Soylent Green had that one covered too..the old push bike generator in the living room trick--Go.. Edward G Robinson... go...

reckon Old science fiction stories should be compulsory reading in all schools -

reckon they ought to genitically create some sort of life form that strips the carbon out of the atmopshere and turns it into healthy oxygen...that might help prevent the agricultural land being gradually turned into barren desert or arctic wasteland--

oh hang on ...we could allways just enforce the planting of huge tracts of forests..nah not fancy enough-far too liberal and wishy washy that concretely reliable soloution..-the human race is fixated on technology when the answer is often just to do the obvious and easy thing--it really is
scary..

STEED
06-22-06, 06:00 AM
The world of Soylent Green is coming, yummy:p

CB..
06-22-06, 06:04 AM
:damn: Fingers crossed we don't end up with "the Omega man" instead!!!

STEED
06-22-06, 06:11 AM
http://img98.imageshack.us/img98/805/o16iy.png http://img208.imageshack.us/img208/4471/o22wo.png

WHAT A GREAT OPENING (THE OMEGA MAN) HAD. :rock:

CB..
06-22-06, 06:21 AM
:up: :up: :yep:
Soylent green and the Omega man are two of my all time favourite movies...hotly persued by the original version of Rollerball!!
the final close up of James Caan's face in Rollerball is unforgettable

magnificent visions of an all to possible future
(some might say present)

THX1138 is another one..the scenes showing huge vis screen in folks apartments constantly showing a chromed robot policeman clubbing an old lady to death reminds me so strongly of channel 4's "Big Brother" series that i cannot bring my self to watch BB at all ...thank goodness..

STEED
06-22-06, 06:27 AM
CB..

You got good taste in films, I also like all those you mention in your post. http://www.langkawi.dk/midis/176.gif

Khayman
06-22-06, 06:31 AM
WHAT A GREAT OPENING (THE OMEGA MAN) HAD. :rock:

True classic.

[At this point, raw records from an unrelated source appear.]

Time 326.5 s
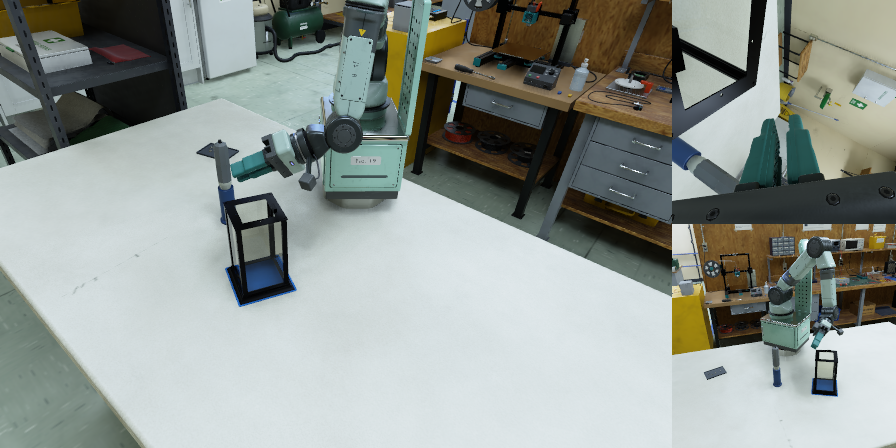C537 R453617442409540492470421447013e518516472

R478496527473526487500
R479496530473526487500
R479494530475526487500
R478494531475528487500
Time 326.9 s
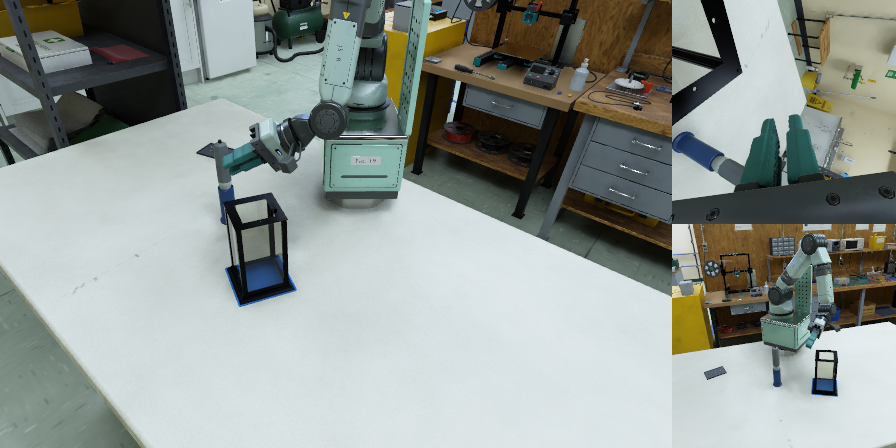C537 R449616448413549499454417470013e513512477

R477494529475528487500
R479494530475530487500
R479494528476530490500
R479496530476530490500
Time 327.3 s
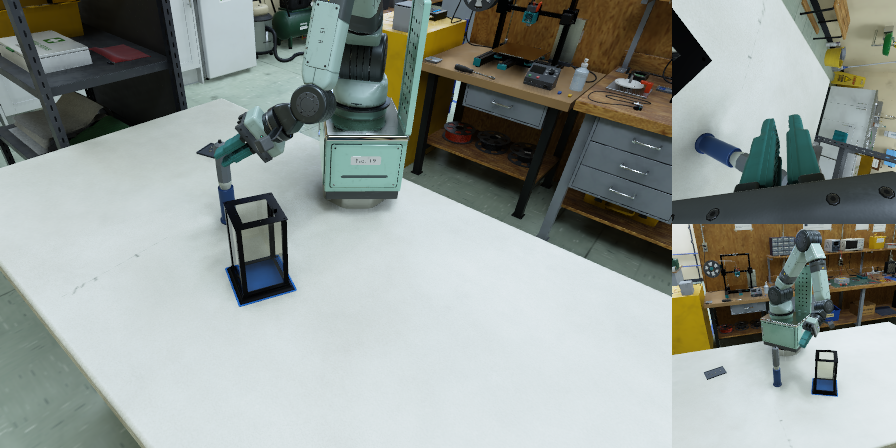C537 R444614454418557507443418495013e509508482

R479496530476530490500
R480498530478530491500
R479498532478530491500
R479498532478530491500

I watch it whenever it's repeated, but then I'm a sucker for end of the world movies and books (like John Wyndham's "The Kraken Wakes" and "The Day of the Triffids")

I wouldn't actually mind trying Soylent Green. I've read about the Greely and the Franklin expeditions, plus that plane that crashed. It's not fair that they can eat people and I can't.

Yahoshua
06-22-06, 10:34 AM
Bye bye mad cow risk.

I'm not sure if you're familiar with industry practices, but the Mad Cow disease is OUR fault. We keep feeding the cattle ground-up sheep and bone-meal back to cattle and sheep(it's a cost-saving initiative, but it flies in the face of natural process). I can understand using bone-meal and un-marketable meat in dog and cat food (both eat meat in some measure). But feeding meat to a herbivore is bound to cause problems somewhere down the line.

Here's an article about it: http://www.medicalnewstoday.com/medicalnews.php?newsid=5008

And a book I reccomend reading is "Fast Food Nation." After reading that book I don't eat fast food anymore.

STEED
06-22-06, 03:45 PM
And a book I reccomend reading is "Fast Food Nation." After reading that book I don't eat fast food anymore.

I sight and smell of fast food makes me sick, fast food is unfit for animals as far as I am concerned. :smug:

Yahoshua
06-23-06, 07:29 PM
I still reccomend that you read the book, and then tell someone else to read it....still sends shivers down my spine.